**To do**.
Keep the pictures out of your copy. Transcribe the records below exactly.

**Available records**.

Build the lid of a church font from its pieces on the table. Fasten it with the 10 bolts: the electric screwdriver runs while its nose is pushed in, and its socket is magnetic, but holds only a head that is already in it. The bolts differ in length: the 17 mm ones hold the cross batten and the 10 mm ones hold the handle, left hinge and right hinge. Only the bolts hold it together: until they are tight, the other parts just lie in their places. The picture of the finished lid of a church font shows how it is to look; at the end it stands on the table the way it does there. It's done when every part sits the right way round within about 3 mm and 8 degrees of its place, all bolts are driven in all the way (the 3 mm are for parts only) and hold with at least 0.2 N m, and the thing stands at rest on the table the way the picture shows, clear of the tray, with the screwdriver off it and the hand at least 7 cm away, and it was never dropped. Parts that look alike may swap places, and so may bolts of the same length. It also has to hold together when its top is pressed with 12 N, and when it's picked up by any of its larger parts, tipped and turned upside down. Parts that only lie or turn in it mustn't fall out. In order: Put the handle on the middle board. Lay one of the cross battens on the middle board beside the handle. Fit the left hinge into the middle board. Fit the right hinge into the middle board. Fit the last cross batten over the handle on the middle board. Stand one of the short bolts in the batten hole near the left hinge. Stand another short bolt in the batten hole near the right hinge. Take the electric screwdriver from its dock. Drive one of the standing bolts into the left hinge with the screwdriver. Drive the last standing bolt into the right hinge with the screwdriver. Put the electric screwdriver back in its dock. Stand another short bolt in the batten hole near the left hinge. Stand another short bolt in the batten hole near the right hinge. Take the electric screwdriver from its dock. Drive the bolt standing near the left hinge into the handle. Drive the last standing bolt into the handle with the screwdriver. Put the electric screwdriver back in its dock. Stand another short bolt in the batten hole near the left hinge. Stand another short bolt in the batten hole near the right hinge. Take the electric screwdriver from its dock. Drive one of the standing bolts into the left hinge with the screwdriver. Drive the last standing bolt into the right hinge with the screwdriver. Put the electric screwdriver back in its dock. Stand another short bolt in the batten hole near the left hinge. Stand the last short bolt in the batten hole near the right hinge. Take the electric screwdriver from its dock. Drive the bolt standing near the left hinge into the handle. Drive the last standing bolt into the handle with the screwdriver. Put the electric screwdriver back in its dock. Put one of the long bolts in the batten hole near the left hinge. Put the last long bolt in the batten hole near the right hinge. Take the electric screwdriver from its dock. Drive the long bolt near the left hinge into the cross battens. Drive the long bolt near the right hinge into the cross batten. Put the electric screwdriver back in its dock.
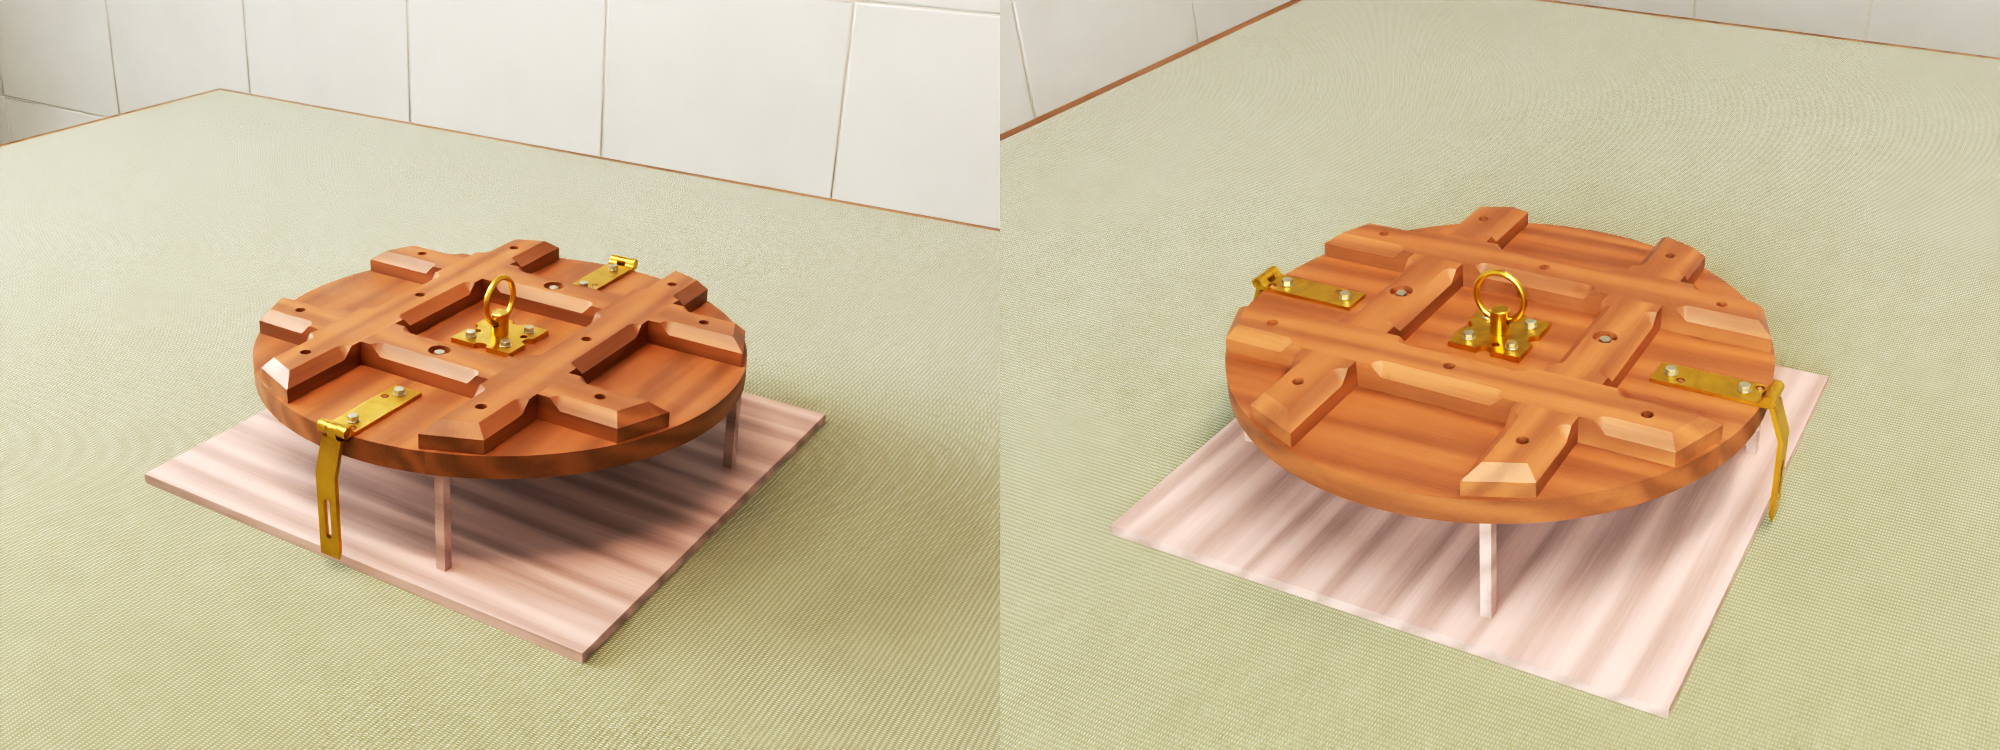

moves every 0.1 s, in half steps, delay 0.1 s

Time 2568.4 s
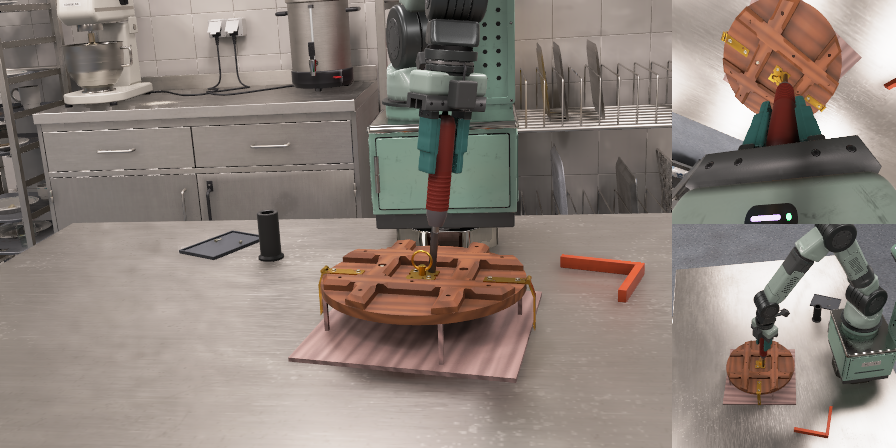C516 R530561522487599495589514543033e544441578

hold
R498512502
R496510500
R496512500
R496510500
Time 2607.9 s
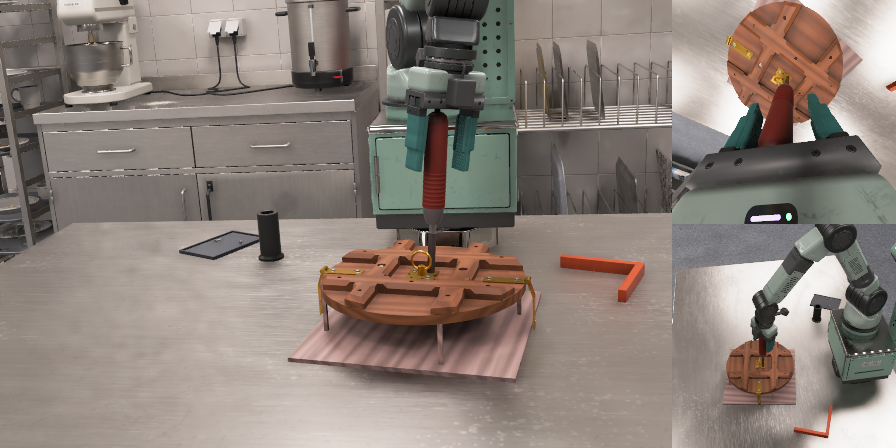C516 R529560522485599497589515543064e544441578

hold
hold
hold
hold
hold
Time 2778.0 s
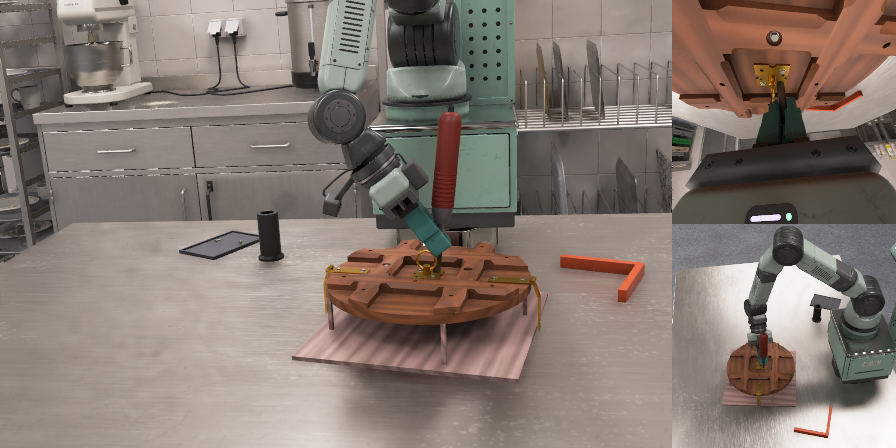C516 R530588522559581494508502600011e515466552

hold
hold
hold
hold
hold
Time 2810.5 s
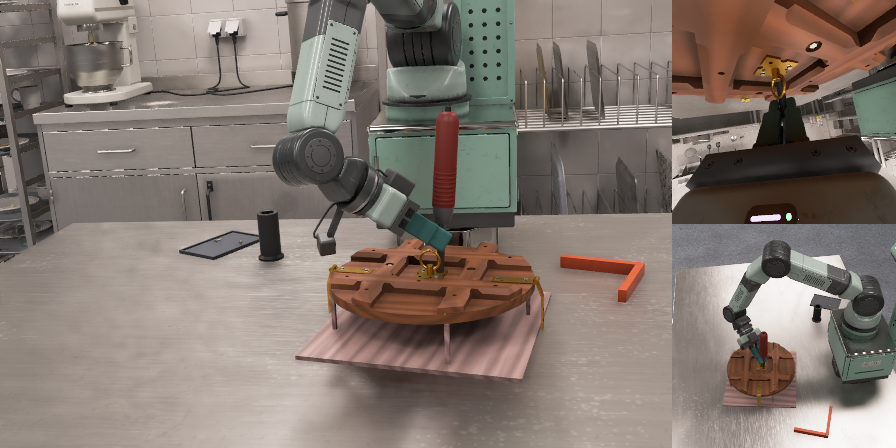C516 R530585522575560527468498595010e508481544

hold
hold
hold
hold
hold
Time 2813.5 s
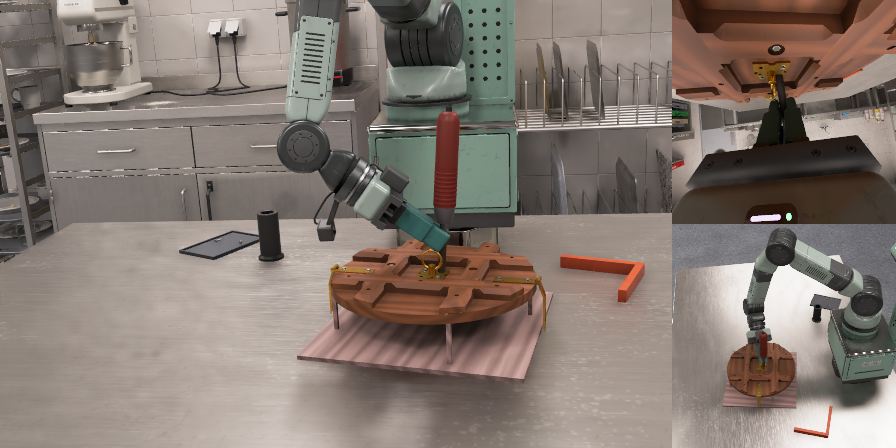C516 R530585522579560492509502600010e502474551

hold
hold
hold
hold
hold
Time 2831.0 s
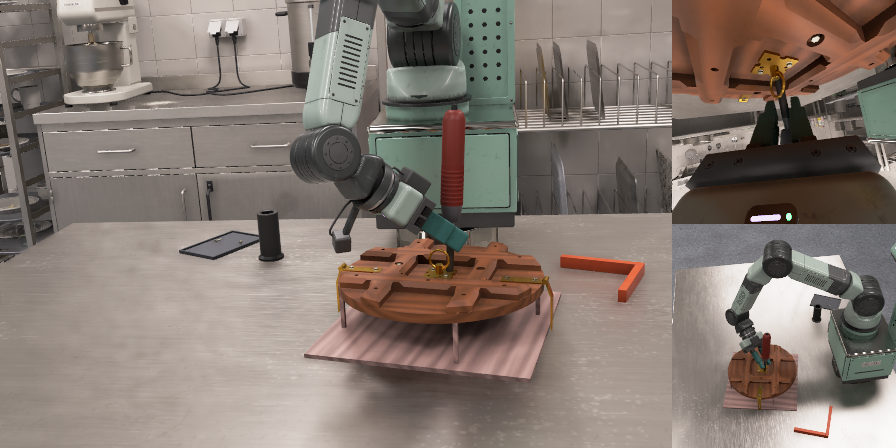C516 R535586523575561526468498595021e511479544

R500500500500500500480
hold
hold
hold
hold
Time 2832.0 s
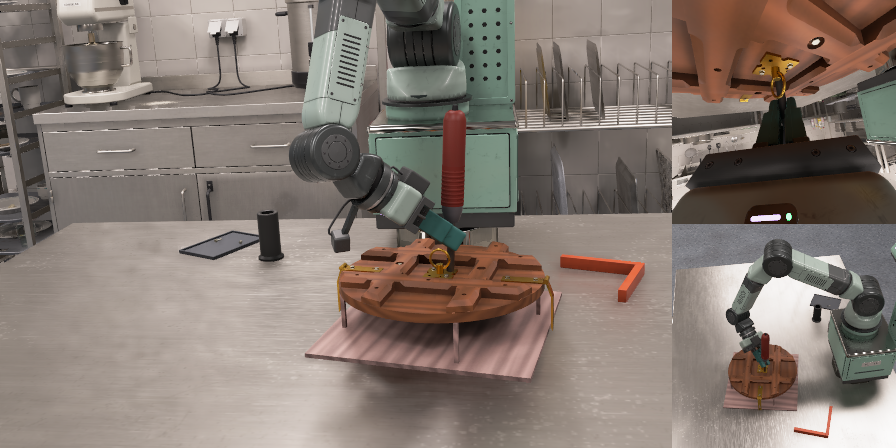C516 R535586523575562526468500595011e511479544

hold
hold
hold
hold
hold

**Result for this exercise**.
Build the lid of a church font from its pieces on the table. Fasten it with the 10 bolts: the electric screwdriver runs while its nose is pushed in, and its socket is magnetic, but holds only a head that is already in it. The bolts differ in length: the 17 mm ones hold the cross batten and the 10 mm ones hold the handle, left hinge and right hinge. Only the bolts hold it together: until they are tight, the other parts just lie in their places. The picture of the finished lid of a church font shows how it is to look; at the end it stands on the table the way it does there. It's done when every part sits the right way round within about 3 mm and 8 degrees of its place, all bolts are driven in all the way (the 3 mm are for parts only) and hold with at least 0.2 N m, and the thing stands at rest on the table the way the picture shows, clear of the tray, with the screwdriver off it and the hand at least 7 cm away, and it was never dropped. Parts that look alike may swap places, and so may bolts of the same length. It also has to hold together when its top is pressed with 12 N, and when it's picked up by any of its larger parts, tipped and turned upside down. Parts that only lie or turn in it mustn't fall out. In order: Put the handle on the middle board. Lay one of the cross battens on the middle board beside the handle. Fit the left hinge into the middle board. Fit the right hinge into the middle board. Fit the last cross batten over the handle on the middle board. Stand one of the short bolts in the batten hole near the left hinge. Stand another short bolt in the batten hole near the right hinge. Take the electric screwdriver from its dock. Drive one of the standing bolts into the left hinge with the screwdriver. Drive the last standing bolt into the right hinge with the screwdriver. Put the electric screwdriver back in its dock. Stand another short bolt in the batten hole near the left hinge. Stand another short bolt in the batten hole near the right hinge. Take the electric screwdriver from its dock. Drive the bolt standing near the left hinge into the handle. Drive the last standing bolt into the handle with the screwdriver. Put the electric screwdriver back in its dock. Stand another short bolt in the batten hole near the left hinge. Stand another short bolt in the batten hole near the right hinge. Take the electric screwdriver from its dock. Drive one of the standing bolts into the left hinge with the screwdriver. Drive the last standing bolt into the right hinge with the screwdriver. Put the electric screwdriver back in its dock. Stand another short bolt in the batten hole near the left hinge. Stand the last short bolt in the batten hole near the right hinge. Take the electric screwdriver from its dock. Drive the bolt standing near the left hinge into the handle. Drive the last standing bolt into the handle with the screwdriver. Put the electric screwdriver back in its dock. Put one of the long bolts in the batten hole near the left hinge. Put the last long bolt in the batten hole near the right hinge. Take the electric screwdriver from its dock. Drive the long bolt near the left hinge into the cross battens. Drive the long bolt near the right hinge into the cross batten. Put the electric screwdriver back in its dock.

moves every 0.1 s, in half steps, delay 0.1 s

Time 2568.4 s
C516 R530561522487599495589514543033e544441578

hold
R498512502
R496510500
R496512500
R496510500
Time 2607.9 s
C516 R529560522485599497589515543064e544441578

hold
hold
hold
hold
hold
Time 2778.0 s
C516 R530588522559581494508502600011e515466552

hold
hold
hold
hold
hold
Time 2810.5 s
C516 R530585522575560527468498595010e508481544

hold
hold
hold
hold
hold
Time 2813.5 s
C516 R530585522579560492509502600010e502474551

hold
hold
hold
hold
hold
Time 2831.0 s
C516 R535586523575561526468498595021e511479544

R500500500500500500480
hold
hold
hold
hold
Time 2832.0 s
C516 R535586523575562526468500595011e511479544

hold
hold
hold
hold
hold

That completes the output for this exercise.